Could big data determine who wins the General Election?

Nothing is being left to chance in the UK's first truly data-driven vote

Political science is, at last, becoming a 'proper' science. Data analysis techniques are spreading throughout the political class as big data is used in this year's General Election like never before.

No longer are those gaggles of people going door-to-door on a hit-and-miss mission – if there are party activists in your area, then you can bet that an analytical engine has told them that your constituency, your area and your street is of critical importance in the outcome of the election. Is this a new approach? Is it too cynical an approach?
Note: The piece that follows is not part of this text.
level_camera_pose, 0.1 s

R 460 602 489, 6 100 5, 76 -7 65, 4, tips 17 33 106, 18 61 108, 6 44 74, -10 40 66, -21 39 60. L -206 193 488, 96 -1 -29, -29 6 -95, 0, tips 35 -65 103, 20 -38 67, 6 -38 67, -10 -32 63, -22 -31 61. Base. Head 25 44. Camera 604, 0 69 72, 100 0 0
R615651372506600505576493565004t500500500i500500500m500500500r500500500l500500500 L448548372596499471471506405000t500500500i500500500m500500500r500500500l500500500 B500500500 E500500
Only you can decide, but just know that whichever way you vote on May 7, some software has probably already predicted it.
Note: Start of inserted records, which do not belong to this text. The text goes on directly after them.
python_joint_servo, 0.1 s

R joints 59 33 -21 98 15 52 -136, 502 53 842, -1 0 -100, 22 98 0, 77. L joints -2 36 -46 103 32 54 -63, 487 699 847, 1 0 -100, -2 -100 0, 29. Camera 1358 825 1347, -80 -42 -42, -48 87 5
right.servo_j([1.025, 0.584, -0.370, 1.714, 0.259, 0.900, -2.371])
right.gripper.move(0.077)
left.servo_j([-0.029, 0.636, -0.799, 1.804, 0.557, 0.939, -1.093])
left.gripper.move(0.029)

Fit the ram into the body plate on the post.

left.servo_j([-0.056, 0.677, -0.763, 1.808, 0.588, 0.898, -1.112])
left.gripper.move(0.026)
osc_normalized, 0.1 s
"In previous elections it was the spin doctors and the media that influenced the election outcome," says Mark Morley, Director of Industry, OpenText. "Perhaps in 2015 it will be the data scientists who have the most influence."

Mark Morley Director of Industry OpenText

Mark Morley, Director of Industry, OpenText

Is this the UK's first truly data-driven vote?

"Data has been used for decades to understand voters' preferences and habits, though this is the first time political parties are using it in earnest to communicate," says Jed Mole, European Marketing Director at Acxiom.

Big data and data analytics have become much more mature since 2010. "Political parties have learnt that it is not just how you gather and archive information that counts, but how you use it to develop an action plan and strategy," notes Morley, who says it's all about taking advantage of digital information to react strategically in near real-time.

Which analytical engines are being used?

Analytical engines are being used by all three main political parties; the Lib Dems use one called Contact Creator, Labour has Voter ID and the Tories use Merlin. They calculate the likelihood of voters choosing each party in every UK constituency, though the raw data behind all of them comes from the Mosiac database of UK demographics.

"Mosiac was one of the first segmentation classifications in the UK," says Mole, who explains that it's stereotyping based on information. On its own it's a really blunt tool. For instance, it will use someone's postcode to determine the type of voter they are likely to be – where you live determines whether you're communicated to as 'Mondeo Man', or not. "Individuals, regardless of whether they are voters, are now far more complex and need to be understood and communicated to on an individual level," says Mole.

Mosaic is the base layer of information needed to make predictions about the voting population, but as we've become more diverse and unpredictable, a new layer of analytics is being used. It was pioneered, perhaps not surprisingly, in the USA.

Sean Owen Director of Data Science at Cloudera

Sean Owen, Director of Data Science at Cloudera

Is this the 'Obama-isation' of politics?

"If we use the US 2012 presidential election as the yardage stick for a truly data-driven campaign, then it doesn't seem like we've yet seen the same from a major UK campaign," says Sean Owen, Director of Data Science, at big data analytics firm Cloudera. "I believe this will be the first General Election when we can point to a decisive effect from analytics."

In the US 2012 presidential election the Obama campaign used analytics to centralise scraps of information from campaigns, and merge them with demographic databases to understand voters. "Analytics was used to precisely identify 'swing' voters who are receptive to a political message, and intelligently buy media time that precisely reaches them – i.e. many, cheap, focused TV slots, not simply a couple of expensive prime-time slots," says Owen.

However, the UK hasn't reached that stage yet. "The UK's political parties are nowhere near as advanced in their use of analytics platforms and databases compared to the US," says Mole. "The main UK parties will of course have access to proven and industry-leading analytical software such as SAS, SPSS, but the most important part of any insight-led analytics campaign is the data that goes into it."

"Imagine your analytical software as an engine; the data is the fuel that drives it, and it simply wouldn't run without it.